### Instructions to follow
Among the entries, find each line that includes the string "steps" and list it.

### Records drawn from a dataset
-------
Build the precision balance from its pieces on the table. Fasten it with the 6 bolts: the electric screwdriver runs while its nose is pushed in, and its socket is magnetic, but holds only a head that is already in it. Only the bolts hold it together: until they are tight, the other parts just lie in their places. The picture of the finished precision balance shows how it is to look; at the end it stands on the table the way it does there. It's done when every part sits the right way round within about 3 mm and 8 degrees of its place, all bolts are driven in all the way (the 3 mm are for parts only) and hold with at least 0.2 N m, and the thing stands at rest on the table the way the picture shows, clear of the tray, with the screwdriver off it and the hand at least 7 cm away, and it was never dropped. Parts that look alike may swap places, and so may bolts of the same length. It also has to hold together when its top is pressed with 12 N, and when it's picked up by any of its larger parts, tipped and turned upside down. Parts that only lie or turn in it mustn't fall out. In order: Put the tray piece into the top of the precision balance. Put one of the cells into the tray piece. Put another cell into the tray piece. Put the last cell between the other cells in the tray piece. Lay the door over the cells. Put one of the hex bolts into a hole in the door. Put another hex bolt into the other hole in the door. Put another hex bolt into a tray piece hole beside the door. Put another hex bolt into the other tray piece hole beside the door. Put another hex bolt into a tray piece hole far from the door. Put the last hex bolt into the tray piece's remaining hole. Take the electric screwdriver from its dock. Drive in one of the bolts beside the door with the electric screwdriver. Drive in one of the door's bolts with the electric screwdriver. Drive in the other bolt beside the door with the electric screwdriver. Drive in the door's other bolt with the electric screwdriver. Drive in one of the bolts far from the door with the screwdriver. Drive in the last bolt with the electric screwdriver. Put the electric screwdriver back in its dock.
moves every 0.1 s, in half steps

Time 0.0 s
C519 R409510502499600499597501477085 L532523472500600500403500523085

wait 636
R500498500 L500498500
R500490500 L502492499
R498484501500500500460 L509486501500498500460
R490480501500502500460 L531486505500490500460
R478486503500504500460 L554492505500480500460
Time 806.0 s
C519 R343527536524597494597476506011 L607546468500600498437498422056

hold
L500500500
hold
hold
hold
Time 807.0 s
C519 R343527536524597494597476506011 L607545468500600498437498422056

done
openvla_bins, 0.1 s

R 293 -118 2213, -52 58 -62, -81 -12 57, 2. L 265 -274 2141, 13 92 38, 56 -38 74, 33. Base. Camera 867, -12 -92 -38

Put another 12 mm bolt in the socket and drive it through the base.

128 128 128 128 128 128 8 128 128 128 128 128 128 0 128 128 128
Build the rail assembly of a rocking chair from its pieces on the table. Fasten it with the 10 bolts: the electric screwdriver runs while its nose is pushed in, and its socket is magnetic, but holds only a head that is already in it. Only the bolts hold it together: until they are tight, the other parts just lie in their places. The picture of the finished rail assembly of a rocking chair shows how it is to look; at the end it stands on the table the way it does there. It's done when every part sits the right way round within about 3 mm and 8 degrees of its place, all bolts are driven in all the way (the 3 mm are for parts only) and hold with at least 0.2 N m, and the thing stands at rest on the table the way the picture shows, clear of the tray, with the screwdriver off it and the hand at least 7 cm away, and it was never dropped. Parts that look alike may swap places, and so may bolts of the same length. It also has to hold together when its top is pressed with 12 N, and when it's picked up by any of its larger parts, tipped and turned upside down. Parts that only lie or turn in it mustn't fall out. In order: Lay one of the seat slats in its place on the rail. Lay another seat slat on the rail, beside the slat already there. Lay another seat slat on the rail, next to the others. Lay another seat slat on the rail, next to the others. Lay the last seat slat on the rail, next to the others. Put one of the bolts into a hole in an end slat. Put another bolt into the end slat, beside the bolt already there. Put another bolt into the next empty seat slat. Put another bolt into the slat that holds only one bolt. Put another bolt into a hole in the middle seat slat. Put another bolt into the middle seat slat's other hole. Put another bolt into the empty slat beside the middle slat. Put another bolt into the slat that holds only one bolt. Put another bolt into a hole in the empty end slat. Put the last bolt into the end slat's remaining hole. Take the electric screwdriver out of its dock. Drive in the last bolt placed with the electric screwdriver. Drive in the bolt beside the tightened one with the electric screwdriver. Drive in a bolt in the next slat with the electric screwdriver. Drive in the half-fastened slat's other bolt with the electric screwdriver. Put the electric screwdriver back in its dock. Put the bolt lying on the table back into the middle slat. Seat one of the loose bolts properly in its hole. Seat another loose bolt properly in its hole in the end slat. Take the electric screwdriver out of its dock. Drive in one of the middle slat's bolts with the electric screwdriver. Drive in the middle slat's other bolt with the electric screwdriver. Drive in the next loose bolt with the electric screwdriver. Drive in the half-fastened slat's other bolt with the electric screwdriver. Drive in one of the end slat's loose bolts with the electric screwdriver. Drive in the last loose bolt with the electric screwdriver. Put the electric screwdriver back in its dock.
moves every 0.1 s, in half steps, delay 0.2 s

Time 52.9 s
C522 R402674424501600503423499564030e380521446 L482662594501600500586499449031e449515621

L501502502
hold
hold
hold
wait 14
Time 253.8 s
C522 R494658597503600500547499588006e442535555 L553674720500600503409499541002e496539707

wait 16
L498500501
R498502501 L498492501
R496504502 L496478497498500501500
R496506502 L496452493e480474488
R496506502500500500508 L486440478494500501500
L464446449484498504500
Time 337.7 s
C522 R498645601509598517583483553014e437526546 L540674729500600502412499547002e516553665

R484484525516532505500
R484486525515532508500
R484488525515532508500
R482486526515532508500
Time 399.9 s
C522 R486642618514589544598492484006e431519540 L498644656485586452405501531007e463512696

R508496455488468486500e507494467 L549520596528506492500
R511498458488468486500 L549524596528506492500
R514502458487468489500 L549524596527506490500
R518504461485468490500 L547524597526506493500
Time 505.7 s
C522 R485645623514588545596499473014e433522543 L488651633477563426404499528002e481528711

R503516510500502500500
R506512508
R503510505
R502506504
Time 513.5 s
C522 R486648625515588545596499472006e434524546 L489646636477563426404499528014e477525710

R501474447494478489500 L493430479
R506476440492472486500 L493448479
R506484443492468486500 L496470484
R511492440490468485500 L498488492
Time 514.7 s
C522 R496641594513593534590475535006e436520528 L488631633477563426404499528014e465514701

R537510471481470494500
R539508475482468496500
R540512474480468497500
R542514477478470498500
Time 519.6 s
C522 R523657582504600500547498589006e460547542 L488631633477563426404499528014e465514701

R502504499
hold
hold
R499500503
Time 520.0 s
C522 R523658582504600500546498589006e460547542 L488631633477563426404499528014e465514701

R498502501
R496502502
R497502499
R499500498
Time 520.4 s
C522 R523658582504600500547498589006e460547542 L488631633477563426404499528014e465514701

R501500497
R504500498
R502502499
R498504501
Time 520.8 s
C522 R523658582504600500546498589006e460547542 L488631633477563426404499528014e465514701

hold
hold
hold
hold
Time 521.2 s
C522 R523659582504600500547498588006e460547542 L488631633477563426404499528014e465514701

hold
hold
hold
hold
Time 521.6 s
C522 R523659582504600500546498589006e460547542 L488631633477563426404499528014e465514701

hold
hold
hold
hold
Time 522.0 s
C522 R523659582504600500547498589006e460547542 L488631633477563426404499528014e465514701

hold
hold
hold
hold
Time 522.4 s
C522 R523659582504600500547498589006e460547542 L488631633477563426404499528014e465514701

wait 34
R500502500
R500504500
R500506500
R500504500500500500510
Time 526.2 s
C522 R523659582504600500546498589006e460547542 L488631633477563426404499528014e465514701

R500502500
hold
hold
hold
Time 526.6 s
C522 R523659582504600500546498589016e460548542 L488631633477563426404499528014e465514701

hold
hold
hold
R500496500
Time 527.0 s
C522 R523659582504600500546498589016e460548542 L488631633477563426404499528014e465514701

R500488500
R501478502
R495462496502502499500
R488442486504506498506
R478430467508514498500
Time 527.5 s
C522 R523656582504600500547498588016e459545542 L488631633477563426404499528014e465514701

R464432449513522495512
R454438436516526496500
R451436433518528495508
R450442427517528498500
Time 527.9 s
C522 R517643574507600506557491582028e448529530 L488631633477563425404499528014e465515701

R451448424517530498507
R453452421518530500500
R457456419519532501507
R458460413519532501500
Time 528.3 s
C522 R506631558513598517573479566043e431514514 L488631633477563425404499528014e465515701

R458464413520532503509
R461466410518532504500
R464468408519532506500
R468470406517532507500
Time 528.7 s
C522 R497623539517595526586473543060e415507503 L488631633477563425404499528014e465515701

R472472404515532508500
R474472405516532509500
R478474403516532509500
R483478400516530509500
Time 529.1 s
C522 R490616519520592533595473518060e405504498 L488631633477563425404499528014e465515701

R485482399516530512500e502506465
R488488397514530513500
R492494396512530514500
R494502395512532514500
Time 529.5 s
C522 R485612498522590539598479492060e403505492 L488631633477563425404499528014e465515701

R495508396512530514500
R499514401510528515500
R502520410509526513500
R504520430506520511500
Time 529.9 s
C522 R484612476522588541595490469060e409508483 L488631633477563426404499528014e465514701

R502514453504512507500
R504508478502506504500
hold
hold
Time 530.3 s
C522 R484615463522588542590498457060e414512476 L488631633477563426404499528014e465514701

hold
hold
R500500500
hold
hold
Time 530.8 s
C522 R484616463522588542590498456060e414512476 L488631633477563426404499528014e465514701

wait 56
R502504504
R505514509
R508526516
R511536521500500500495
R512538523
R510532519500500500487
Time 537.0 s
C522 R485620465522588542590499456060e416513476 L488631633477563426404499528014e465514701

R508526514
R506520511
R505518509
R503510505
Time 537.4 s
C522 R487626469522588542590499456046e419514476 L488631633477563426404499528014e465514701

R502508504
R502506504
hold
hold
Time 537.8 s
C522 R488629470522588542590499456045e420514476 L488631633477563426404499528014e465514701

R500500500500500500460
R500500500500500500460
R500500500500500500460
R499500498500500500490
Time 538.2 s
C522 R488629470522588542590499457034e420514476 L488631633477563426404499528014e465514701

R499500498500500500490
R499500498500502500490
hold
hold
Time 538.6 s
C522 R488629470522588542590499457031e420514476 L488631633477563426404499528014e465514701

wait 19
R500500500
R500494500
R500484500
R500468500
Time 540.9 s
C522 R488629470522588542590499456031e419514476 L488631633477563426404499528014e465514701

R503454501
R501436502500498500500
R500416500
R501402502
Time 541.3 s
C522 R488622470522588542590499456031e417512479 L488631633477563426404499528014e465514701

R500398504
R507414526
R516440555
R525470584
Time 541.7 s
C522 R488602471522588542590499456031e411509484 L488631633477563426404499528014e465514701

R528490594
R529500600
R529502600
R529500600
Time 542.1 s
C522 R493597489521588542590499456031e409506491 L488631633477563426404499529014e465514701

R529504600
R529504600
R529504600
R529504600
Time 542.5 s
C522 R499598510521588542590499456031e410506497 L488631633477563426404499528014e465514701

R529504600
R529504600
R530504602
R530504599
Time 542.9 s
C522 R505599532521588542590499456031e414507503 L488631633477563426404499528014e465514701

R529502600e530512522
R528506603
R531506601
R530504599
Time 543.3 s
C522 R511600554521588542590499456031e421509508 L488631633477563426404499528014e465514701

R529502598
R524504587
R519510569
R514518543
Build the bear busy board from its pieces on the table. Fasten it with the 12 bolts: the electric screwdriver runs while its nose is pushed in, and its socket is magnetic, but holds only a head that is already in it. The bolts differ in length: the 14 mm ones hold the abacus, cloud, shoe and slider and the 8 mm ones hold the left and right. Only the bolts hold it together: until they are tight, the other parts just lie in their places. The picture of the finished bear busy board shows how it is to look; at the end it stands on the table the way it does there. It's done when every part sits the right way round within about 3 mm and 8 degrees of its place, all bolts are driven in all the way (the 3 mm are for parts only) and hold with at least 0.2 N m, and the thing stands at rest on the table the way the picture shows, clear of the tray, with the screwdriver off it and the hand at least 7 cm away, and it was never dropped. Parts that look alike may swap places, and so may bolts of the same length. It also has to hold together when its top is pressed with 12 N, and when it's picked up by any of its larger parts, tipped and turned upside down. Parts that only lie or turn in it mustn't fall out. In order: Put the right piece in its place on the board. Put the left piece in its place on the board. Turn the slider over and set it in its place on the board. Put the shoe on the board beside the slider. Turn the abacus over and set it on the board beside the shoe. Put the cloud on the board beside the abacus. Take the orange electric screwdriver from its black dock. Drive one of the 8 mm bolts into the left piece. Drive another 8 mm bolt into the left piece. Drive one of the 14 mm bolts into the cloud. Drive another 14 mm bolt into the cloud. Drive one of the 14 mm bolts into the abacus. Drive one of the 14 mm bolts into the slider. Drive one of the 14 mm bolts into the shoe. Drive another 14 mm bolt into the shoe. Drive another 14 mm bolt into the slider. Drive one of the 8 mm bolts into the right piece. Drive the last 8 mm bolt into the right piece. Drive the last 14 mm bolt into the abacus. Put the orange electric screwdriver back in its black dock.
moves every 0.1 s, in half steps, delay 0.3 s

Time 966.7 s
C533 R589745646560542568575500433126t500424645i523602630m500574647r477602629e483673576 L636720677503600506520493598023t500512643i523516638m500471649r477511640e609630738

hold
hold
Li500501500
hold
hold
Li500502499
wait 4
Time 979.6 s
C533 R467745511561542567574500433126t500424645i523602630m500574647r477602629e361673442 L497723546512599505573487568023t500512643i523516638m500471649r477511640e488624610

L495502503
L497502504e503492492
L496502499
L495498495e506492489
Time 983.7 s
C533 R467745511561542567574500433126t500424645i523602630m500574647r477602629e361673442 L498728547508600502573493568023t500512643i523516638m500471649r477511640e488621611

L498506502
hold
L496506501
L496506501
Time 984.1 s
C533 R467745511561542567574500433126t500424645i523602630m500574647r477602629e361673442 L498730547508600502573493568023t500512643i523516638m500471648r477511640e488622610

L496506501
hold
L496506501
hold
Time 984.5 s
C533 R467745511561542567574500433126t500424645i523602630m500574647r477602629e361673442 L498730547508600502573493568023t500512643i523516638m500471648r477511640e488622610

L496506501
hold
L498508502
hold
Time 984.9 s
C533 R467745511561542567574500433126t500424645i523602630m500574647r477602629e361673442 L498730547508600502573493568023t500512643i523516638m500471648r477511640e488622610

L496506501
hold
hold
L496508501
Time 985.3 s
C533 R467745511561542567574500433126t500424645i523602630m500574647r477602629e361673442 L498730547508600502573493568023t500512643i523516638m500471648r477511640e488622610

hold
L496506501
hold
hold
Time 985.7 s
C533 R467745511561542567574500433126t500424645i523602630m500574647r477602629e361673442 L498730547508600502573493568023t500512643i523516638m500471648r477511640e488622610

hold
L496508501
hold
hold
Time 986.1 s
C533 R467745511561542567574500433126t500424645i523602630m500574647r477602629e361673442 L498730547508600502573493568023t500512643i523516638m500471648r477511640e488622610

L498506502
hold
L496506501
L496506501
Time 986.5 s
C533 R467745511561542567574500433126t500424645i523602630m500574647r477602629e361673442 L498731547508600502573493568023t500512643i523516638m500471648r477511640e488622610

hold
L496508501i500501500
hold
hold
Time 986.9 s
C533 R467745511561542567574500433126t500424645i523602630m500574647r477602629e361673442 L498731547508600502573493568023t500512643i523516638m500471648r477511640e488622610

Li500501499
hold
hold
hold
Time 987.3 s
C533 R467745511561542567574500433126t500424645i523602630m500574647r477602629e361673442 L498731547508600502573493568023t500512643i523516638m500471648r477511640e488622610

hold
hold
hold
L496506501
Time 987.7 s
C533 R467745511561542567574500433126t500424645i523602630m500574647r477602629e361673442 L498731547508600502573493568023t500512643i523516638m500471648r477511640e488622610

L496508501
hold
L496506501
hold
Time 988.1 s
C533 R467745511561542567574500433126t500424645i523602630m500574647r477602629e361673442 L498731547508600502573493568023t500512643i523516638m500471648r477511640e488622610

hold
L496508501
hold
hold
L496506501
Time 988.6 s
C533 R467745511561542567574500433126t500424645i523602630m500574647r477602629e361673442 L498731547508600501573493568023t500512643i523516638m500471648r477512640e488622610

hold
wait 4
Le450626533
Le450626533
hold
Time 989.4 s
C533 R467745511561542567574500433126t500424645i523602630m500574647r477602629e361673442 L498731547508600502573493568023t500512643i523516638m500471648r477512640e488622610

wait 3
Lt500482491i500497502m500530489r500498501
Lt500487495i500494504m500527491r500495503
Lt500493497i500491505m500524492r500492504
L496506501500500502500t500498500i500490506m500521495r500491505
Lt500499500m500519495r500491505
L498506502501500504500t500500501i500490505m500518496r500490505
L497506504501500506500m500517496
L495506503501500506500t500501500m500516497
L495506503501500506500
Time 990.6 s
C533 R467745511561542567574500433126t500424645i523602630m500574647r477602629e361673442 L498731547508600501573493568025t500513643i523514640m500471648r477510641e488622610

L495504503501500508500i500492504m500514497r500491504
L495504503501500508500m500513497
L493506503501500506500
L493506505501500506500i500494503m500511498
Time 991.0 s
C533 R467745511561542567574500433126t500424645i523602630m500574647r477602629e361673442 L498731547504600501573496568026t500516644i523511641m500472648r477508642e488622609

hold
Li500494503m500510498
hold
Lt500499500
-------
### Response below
moves every 0.1 s, in half steps
moves every 0.1 s, in half steps, delay 0.2 s
moves every 0.1 s, in half steps, delay 0.3 s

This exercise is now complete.